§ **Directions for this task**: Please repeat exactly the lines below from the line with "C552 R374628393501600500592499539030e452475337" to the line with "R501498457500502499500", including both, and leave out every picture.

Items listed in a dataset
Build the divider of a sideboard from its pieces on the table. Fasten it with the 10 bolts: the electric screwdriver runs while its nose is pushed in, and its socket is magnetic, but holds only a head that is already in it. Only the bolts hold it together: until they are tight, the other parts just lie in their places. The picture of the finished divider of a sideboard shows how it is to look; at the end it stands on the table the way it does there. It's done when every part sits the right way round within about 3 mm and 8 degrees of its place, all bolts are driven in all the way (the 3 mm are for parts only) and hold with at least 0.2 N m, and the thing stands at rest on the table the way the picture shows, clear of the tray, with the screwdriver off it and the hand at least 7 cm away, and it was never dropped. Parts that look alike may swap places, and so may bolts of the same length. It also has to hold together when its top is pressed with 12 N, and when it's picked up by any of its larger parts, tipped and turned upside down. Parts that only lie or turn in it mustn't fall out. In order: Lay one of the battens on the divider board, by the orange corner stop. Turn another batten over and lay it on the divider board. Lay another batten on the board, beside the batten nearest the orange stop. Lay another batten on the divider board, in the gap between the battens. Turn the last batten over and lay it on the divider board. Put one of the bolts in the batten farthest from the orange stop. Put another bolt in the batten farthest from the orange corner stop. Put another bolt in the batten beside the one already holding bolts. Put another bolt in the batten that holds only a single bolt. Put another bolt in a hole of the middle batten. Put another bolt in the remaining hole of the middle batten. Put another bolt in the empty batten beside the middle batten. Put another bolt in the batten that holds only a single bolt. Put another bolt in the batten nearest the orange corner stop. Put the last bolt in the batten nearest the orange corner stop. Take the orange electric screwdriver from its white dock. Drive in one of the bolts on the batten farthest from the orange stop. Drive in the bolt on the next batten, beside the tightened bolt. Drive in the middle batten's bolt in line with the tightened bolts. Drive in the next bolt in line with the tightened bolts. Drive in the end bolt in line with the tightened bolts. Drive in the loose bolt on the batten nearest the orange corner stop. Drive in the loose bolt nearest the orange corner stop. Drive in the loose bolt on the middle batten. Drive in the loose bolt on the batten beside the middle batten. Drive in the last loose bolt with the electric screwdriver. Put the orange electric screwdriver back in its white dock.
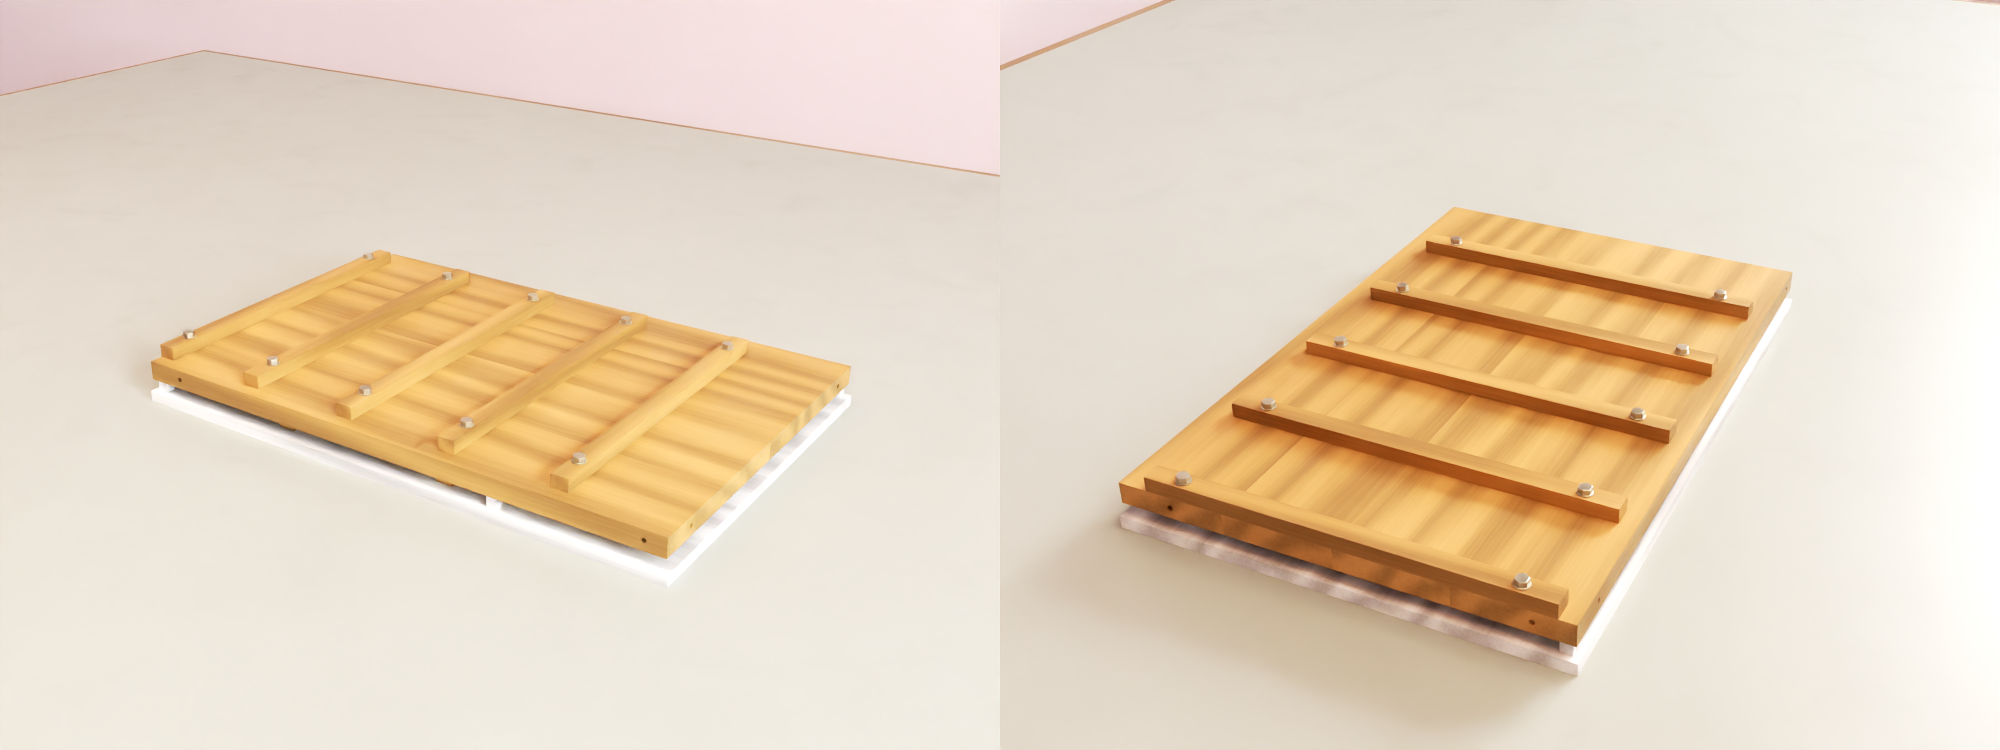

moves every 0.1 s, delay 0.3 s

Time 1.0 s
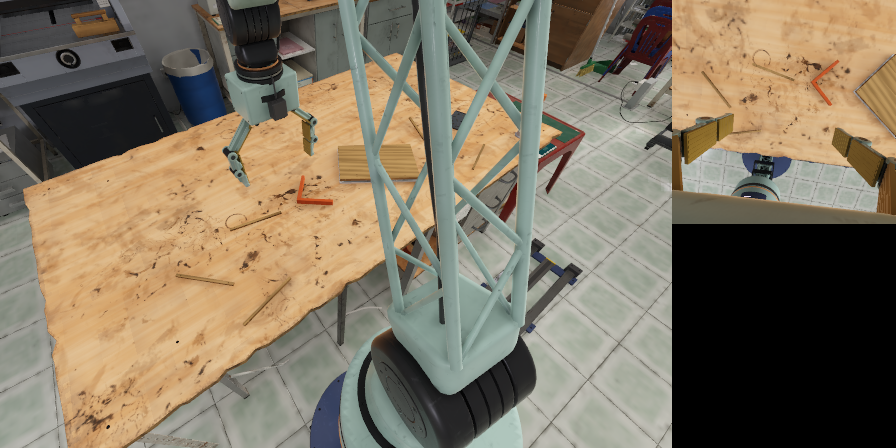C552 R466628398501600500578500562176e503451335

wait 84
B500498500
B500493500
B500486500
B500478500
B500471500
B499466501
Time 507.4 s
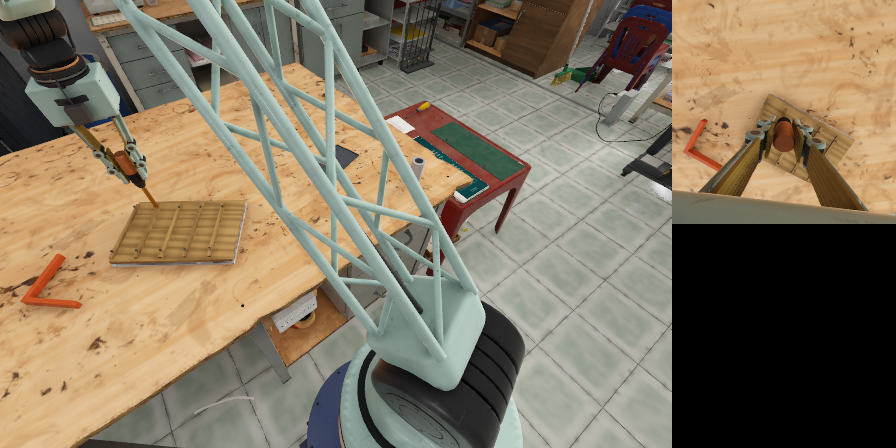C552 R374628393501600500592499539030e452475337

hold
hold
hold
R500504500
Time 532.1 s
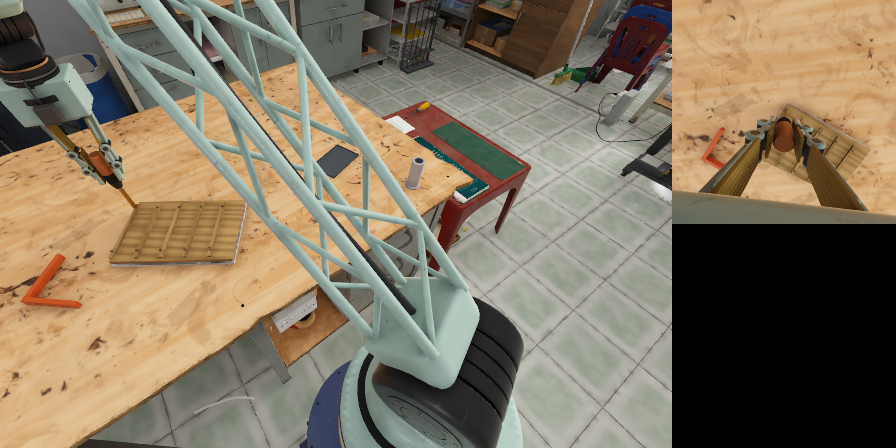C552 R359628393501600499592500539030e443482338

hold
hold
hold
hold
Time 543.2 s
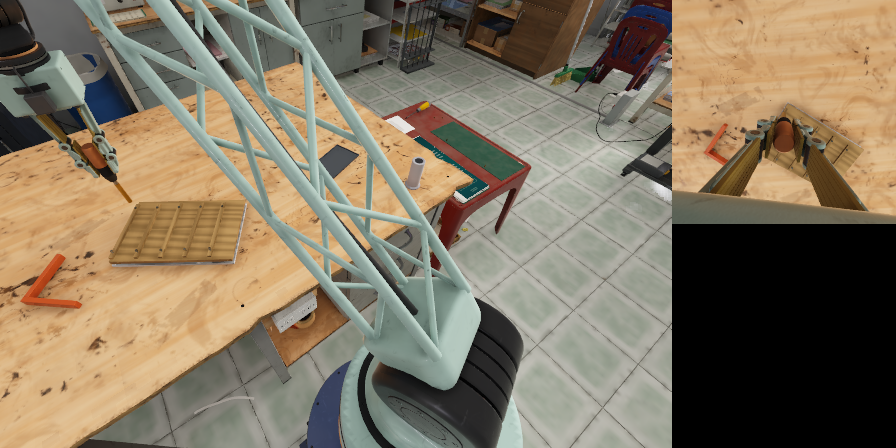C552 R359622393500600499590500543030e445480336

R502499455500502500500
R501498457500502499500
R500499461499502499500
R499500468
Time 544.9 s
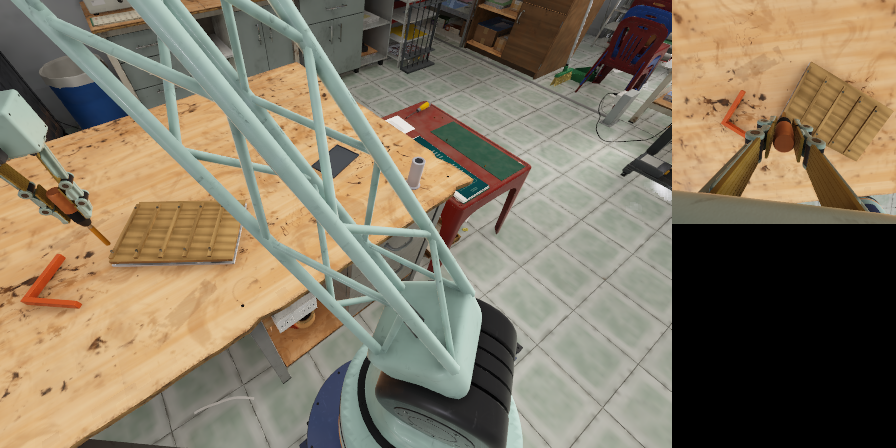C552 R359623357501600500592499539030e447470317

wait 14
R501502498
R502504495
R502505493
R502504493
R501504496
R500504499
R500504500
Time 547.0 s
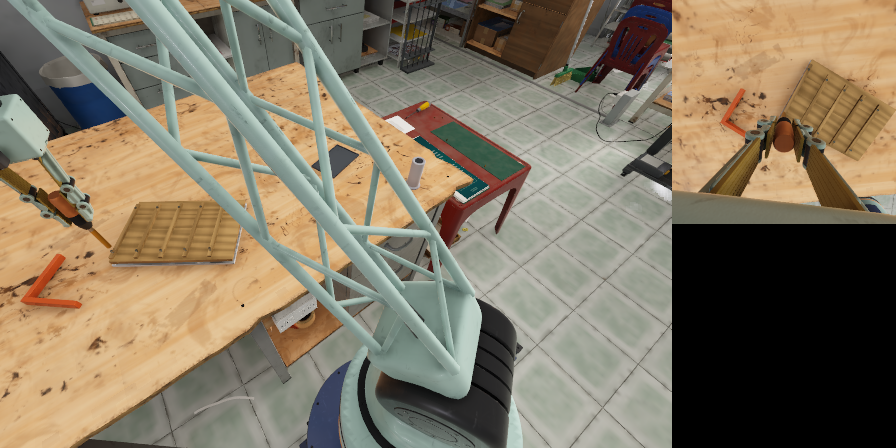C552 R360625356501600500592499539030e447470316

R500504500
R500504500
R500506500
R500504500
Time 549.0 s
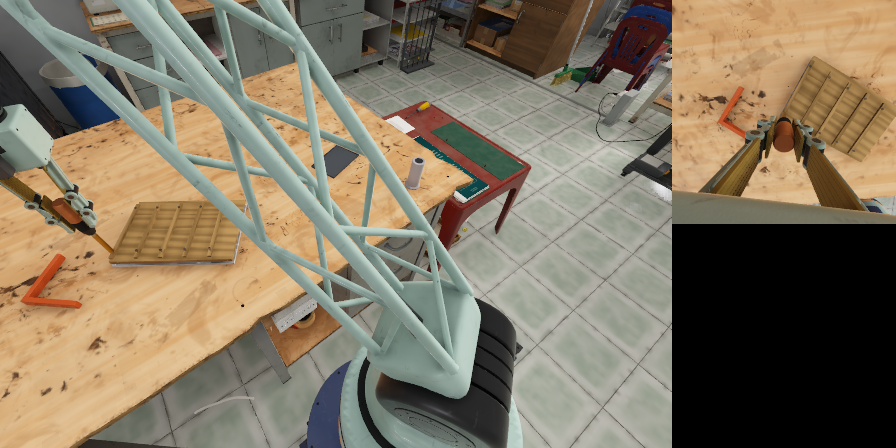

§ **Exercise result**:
C552 R374628393501600500592499539030e452475337

hold
hold
hold
R500504500
Time 532.1 s
C552 R359628393501600499592500539030e443482338

hold
hold
hold
hold
Time 543.2 s
C552 R359622393500600499590500543030e445480336

R502499455500502500500
R501498457500502499500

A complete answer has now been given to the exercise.